There are a couple of obstacles. First, we’ve seen examples in the past where distinct versions of what should be a fixed dataset are actually in use (e.g. Bezdek et al. show this for the Iris dataset). Publishing the URL for training and test datasets doesn’t solve this problem, because it’s easy for an author to run experiments, publish the URLs, and later on upload new versions to the same URLs. To counter this, perhaps an MD5 checksum could be run on the datasets by the authors who first use them, and (say) the last 4 characters of each could be published in the paper as part of the same table which lists the datasets’ names and dimensions. This gives a permanent, verifiable link between results and original data (see Principle 4 here).

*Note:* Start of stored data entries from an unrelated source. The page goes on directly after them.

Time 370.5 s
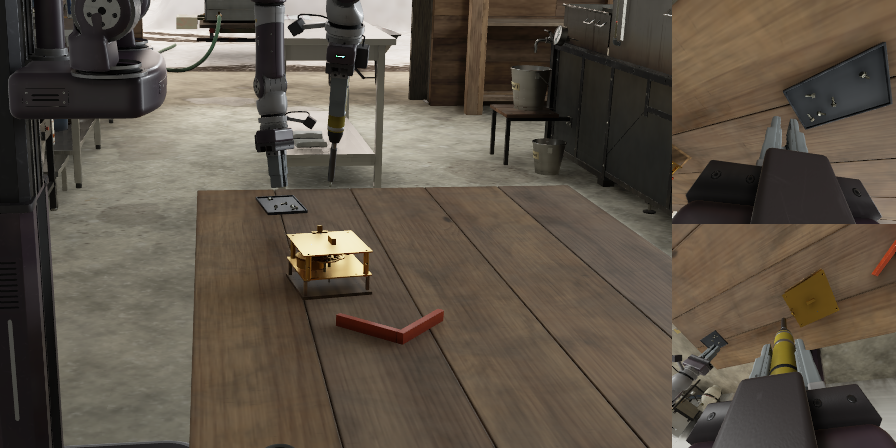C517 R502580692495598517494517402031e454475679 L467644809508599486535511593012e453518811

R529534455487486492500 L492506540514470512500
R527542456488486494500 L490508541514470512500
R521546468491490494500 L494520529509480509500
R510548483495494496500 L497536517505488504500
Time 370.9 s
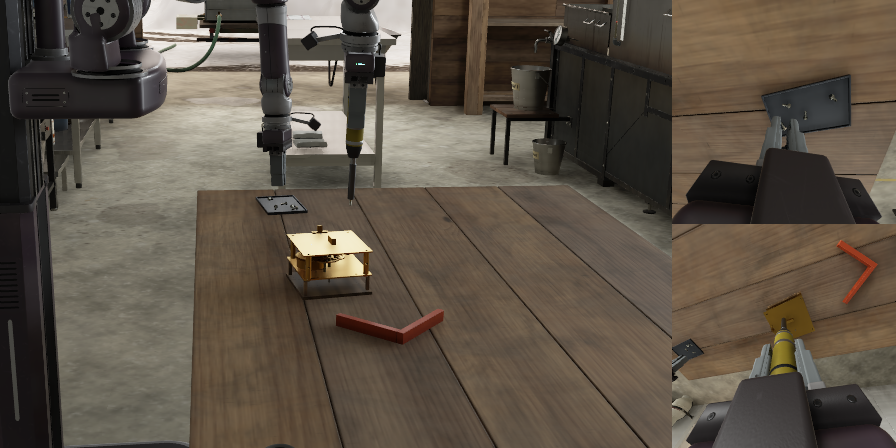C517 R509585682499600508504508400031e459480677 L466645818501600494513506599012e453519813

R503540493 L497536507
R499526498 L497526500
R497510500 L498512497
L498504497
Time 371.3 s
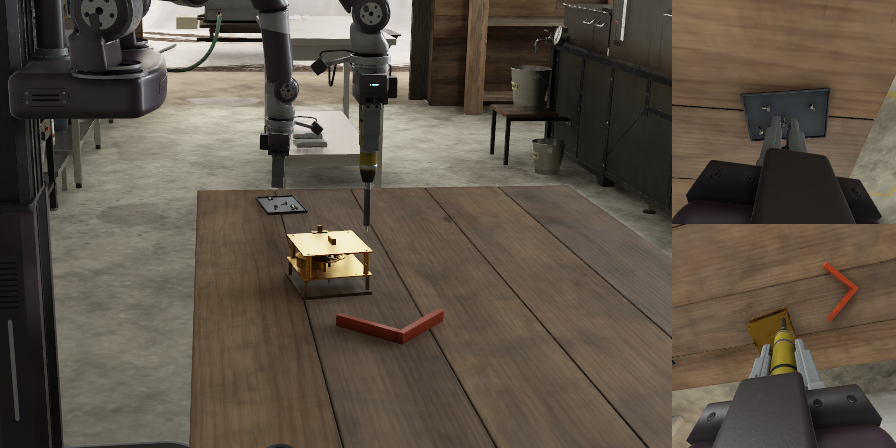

Another practical obstacle to good practice is double-blind reviewing. Many authors will be happy to publish their datasets, but when they’re submitting a paper to a double-blind venue they naturally omit the URLs if they easily identify the authors (e.g. pointing to a university webpage). Later on, if the paper is accepted, they may or may not remember to add them. Either way, the reviewer isn’t able to download the data and run simple baselines to check out the results.

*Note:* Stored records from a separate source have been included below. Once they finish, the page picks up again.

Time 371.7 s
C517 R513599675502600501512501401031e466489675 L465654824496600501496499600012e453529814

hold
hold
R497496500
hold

This is similar to a problem faced by EvoMUSART (the International Conference on Evolutionary and Biologically Inspired Music, Sound, Art and Design): music and other media which don’t fit well in papers can be put online for review, but authors remove the URLs for double-blind review, and reviewers aren’t able to judge the work. When Penousal Machado and I were chairs in 2013 we added a line to the call for papers: authors should use a URL-shortening service like Tinyurl to add an anonymous-looking link. The URL should point to a download, rather than to a html page, to avoid showing the true URL after redirection. It’s not perfect, because a determined reviewer can still find the original URL. If an author is worried about anonymity, they could instead upload to an anonymous file-sharing site. This should preferably be a permanent location like a Github gist, and not one of the ones where you wait 30 seconds and then click Download, only to discover that the real download link was hidden at the bottom of the page and instead you’ve opened up a video chat with a group of sexy singles living in your area.

One more small issue: if the original author creates the dataset in an Excel file, and calculates the checksum on this, but the next author downloads and exports to csv in order to suit a different platform, then clearly the checksums won’t match. That’s good: it warns subsequent authors that something has happened. As long as the original file is available, with its original checksum mentioned in paper, subsequent authors can go and get it and verify the checksum, and do the conversion to their preferred format by themselves.